UK backs Poland in conflict on Polish-Belarusian border, declares British foreign minister

Foreign Secretary Liz Truss speaks at the Conservative Party Conference in Manchester, England, Sunday, Oct. 3, 2021. (AP Photo/Jon Super)
By Grzegorz Adamczyk
2 Min Read

In an article for the Sunday Telegraph, British Foreign Secretary Liz Truss declared staunch support for Poland and other allies affected by the migration crisis manufactured by the Belarusian regime.

The situation on the Polish-Belarusian border has become severe following a strong rise in the number of migrants currently present on the Belarusian side.

“The United Kingdom will not look away. We will stand with our allies like Poland in the region who are on the frontier of freedom,” she wrote.

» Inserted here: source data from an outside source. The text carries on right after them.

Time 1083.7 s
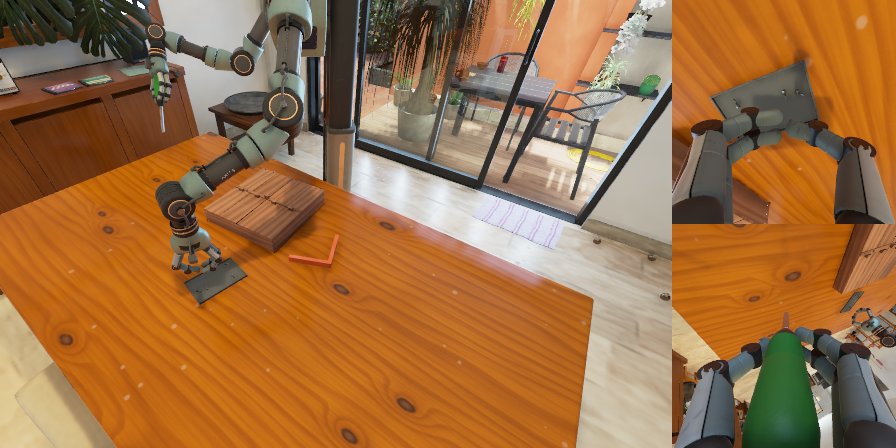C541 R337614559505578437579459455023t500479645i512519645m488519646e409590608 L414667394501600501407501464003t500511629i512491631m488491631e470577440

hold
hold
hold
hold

Truss emphasized that while the nations of Eastern Europe became free following the fall of the Iron Curtain, their freedom is being threatened by authoritarian regimes. She warned that the escalation of the conflict on the border with Poland by Belarusian President Alexander Lukashenko was the next step aimed at undermining the region’s security.

“He is using desperate migrants as pawns in his bid to create instability and cling to power, regardless of the human cost,” she emphasized.

The foreign secretary emphasized that the United Kingdom was the first European country to send military aid to Poland. A small team of the British Armed Forces was deployed to Poland as tensions on the Polish-Belarusian border began rising, with the British Ministry of Defense announcing that the team was deployed to provide engineering support.

Truss called also on Russian President Vladimir Putin to intervene in the migration crisis fueled by Belarus. She believed that Russia has a “clear responsibility” to end the migrant stand-off by “pressuring Belarusian authorities to end the crisis and enter dialogue.”

The British foreign minister also emphasized, that the UK stood not only with Poland, which bore the burden of the manufactured migration crisis, but with the entire Visegrád Four, the Baltic States and Ukraine.